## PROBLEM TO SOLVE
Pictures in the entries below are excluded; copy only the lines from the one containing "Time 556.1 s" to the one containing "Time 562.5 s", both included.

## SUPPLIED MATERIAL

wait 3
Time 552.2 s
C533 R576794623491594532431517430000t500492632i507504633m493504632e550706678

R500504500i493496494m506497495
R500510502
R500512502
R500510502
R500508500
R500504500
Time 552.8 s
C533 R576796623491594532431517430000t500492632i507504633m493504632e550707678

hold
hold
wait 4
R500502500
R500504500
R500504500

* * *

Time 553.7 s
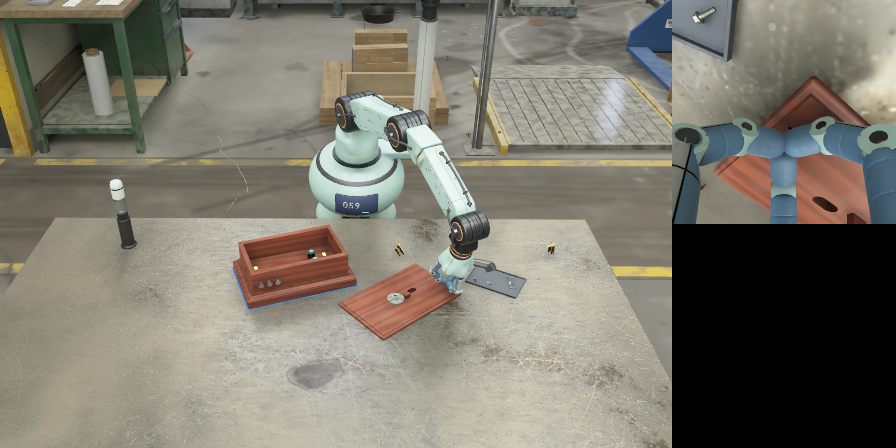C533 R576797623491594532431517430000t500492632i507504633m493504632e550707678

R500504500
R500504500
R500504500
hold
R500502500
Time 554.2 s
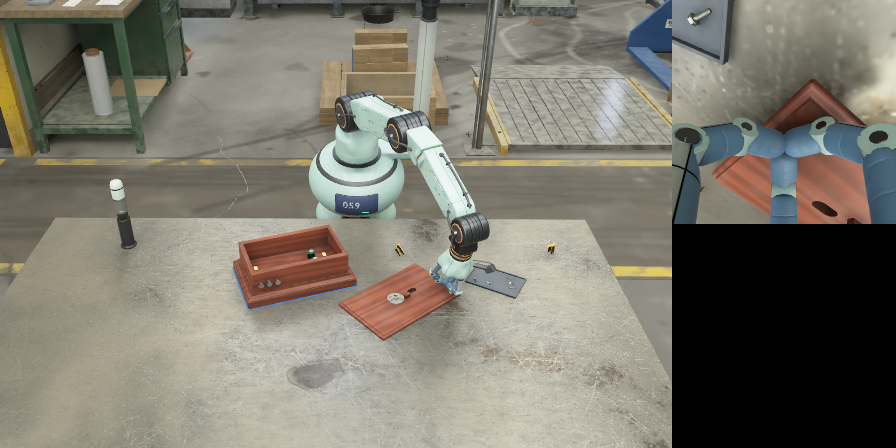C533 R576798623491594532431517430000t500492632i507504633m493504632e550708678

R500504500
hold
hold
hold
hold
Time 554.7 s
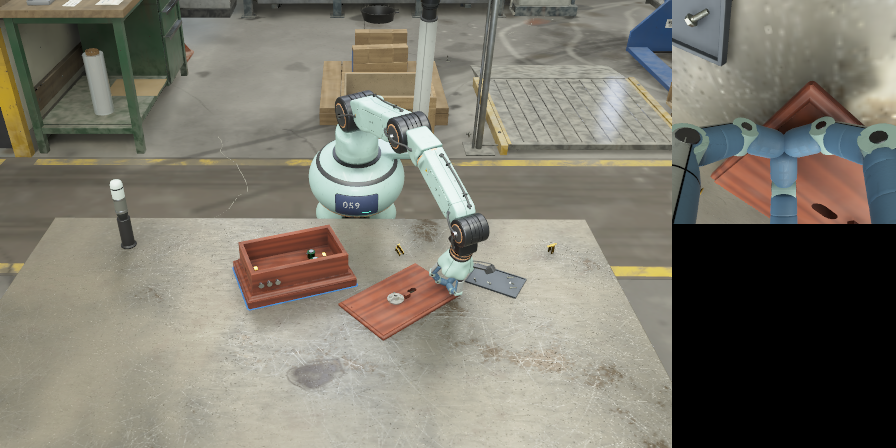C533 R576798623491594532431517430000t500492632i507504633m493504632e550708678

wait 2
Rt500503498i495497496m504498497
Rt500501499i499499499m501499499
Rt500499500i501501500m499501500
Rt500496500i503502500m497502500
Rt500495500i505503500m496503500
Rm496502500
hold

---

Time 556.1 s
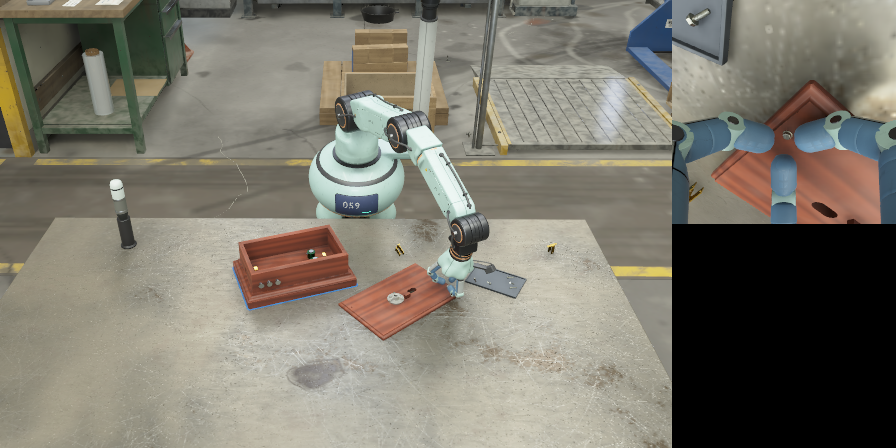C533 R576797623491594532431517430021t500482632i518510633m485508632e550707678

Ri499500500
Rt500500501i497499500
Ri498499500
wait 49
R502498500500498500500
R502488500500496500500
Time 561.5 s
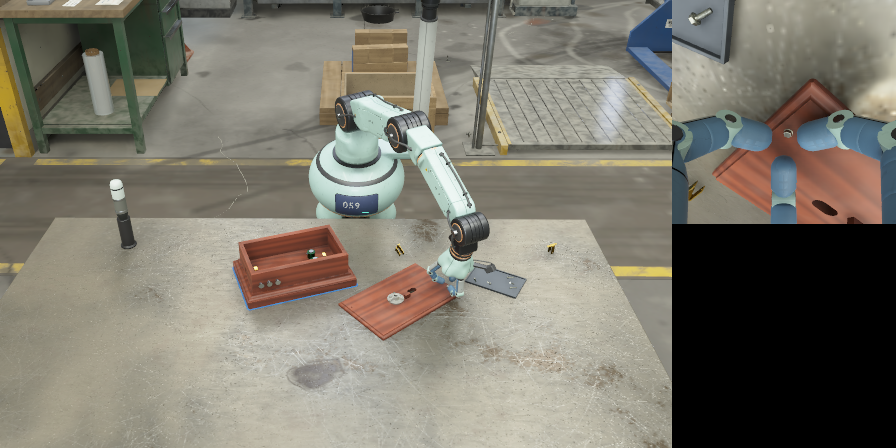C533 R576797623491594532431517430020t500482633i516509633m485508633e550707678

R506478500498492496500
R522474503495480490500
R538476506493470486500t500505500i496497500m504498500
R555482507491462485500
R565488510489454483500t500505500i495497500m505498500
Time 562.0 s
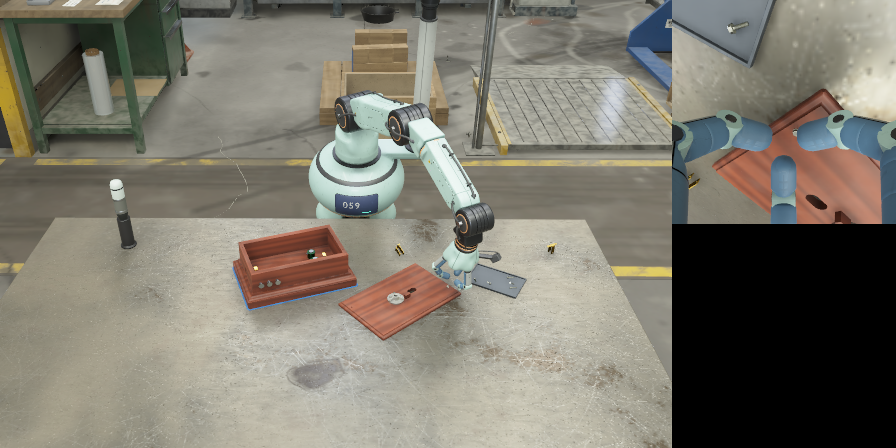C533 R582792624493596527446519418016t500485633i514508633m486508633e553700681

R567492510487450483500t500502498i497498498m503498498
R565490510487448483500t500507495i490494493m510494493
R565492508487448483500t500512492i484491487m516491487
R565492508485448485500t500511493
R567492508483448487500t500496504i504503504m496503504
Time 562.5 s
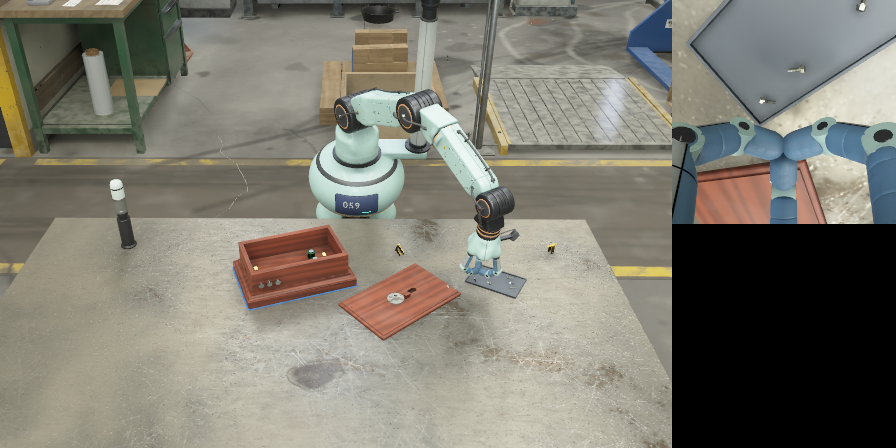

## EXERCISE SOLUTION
Time 556.1 s
C533 R576797623491594532431517430021t500482632i518510633m485508632e550707678

Ri499500500
Rt500500501i497499500
Ri498499500
wait 49
R502498500500498500500
R502488500500496500500
Time 561.5 s
C533 R576797623491594532431517430020t500482633i516509633m485508633e550707678

R506478500498492496500
R522474503495480490500
R538476506493470486500t500505500i496497500m504498500
R555482507491462485500
R565488510489454483500t500505500i495497500m505498500
Time 562.0 s
C533 R582792624493596527446519418016t500485633i514508633m486508633e553700681

R567492510487450483500t500502498i497498498m503498498
R565490510487448483500t500507495i490494493m510494493
R565492508487448483500t500512492i484491487m516491487
R565492508485448485500t500511493
R567492508483448487500t500496504i504503504m496503504
Time 562.5 s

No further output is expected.